Plus politiquement, M. Bouabid ajoute que « la cohésion nationale est aujourd’hui redevable davantage de l’exercice par Sa Majesté des fonctions symboliques et non pas imputables aux avancées en matière de développement humain, ce qu’elle devrait être. La cohésion tient à la monarchie et au chef de l’Etat. Or qui dit cohésion nationale dit inégalités et disparités entre régions, et là, on est dans une logique de compensation des handicaps, mais le modèle de croissance est créateur d’inégalités. Il faut donc une doctrine et on ne peut gérer cette situation par la compensation », assène l’orateur.

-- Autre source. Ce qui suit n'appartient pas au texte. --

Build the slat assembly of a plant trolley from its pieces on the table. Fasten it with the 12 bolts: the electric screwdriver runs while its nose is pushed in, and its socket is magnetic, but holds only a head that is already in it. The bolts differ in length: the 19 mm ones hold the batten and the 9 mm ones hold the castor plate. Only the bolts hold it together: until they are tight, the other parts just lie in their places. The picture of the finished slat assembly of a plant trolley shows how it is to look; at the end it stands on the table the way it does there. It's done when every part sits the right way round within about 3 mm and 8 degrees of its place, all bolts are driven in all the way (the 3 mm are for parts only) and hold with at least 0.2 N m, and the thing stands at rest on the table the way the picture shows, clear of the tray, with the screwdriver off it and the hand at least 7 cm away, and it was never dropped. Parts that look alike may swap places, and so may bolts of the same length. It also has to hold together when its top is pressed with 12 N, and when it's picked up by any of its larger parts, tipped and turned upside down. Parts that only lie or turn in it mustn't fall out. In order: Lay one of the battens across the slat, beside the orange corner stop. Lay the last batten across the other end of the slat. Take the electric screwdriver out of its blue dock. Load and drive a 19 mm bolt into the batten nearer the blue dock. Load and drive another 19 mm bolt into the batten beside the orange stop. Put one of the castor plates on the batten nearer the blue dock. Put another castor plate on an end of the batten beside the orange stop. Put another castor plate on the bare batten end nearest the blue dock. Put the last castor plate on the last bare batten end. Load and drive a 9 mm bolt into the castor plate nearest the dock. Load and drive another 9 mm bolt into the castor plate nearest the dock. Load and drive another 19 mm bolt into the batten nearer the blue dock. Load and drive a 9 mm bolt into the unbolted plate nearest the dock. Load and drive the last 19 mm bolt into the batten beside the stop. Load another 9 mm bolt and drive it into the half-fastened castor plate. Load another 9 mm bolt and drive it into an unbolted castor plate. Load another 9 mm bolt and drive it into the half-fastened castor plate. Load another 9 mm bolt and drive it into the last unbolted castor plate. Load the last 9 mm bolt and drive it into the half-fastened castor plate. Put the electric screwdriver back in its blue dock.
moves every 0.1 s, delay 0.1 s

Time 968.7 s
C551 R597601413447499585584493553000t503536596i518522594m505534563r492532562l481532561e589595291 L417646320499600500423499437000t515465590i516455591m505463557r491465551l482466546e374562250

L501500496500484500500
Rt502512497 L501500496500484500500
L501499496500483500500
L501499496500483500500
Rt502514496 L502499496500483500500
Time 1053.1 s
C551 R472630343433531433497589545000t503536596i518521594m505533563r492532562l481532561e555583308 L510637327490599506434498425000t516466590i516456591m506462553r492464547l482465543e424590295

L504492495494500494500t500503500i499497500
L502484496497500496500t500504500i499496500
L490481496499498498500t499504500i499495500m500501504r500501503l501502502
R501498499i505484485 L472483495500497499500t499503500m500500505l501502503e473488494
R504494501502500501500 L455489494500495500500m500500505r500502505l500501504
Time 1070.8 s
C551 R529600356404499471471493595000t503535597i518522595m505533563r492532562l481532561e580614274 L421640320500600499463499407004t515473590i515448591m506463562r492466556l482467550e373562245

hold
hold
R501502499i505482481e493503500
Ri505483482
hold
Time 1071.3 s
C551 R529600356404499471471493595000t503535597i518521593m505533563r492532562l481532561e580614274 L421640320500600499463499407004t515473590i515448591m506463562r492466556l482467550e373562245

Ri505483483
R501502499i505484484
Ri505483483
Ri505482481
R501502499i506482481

Ali Bouabid dénonce aujourd’hui une crise de l’autorité, du douar et la famille jusqu’à l’autorité politique, et cette crise est consubstantielle à un processus de transition. Cette crise de l’autorité vient de l’individualisation que connaît la société marocaine et qui ne saurait trouver sa voie que dans la démocratie, ou un autoritarisme accru.

 

Un colloque de grande facture donc, auquel le RNI ne nous a pas habitués. Mais il semblerait que tout s’apprenne, avec le temps et la pratique… Les intervenants ont passé en revue, sous des angles différents, le bilan politique de 20 ans de règne, un bilan qui correspond au ressenti général, ici et ailleurs, sur le roi Mohammed VI : un homme profondément démocrate, mais qui doit être aidé par les acteurs politiques… un chef d’Etat qui a une fibre sociale incontestable, mais un homme qui cherche encore les relais dans la société et la classe politique. Le RNI saura-t-il être ce relais ? Il s’y emploie.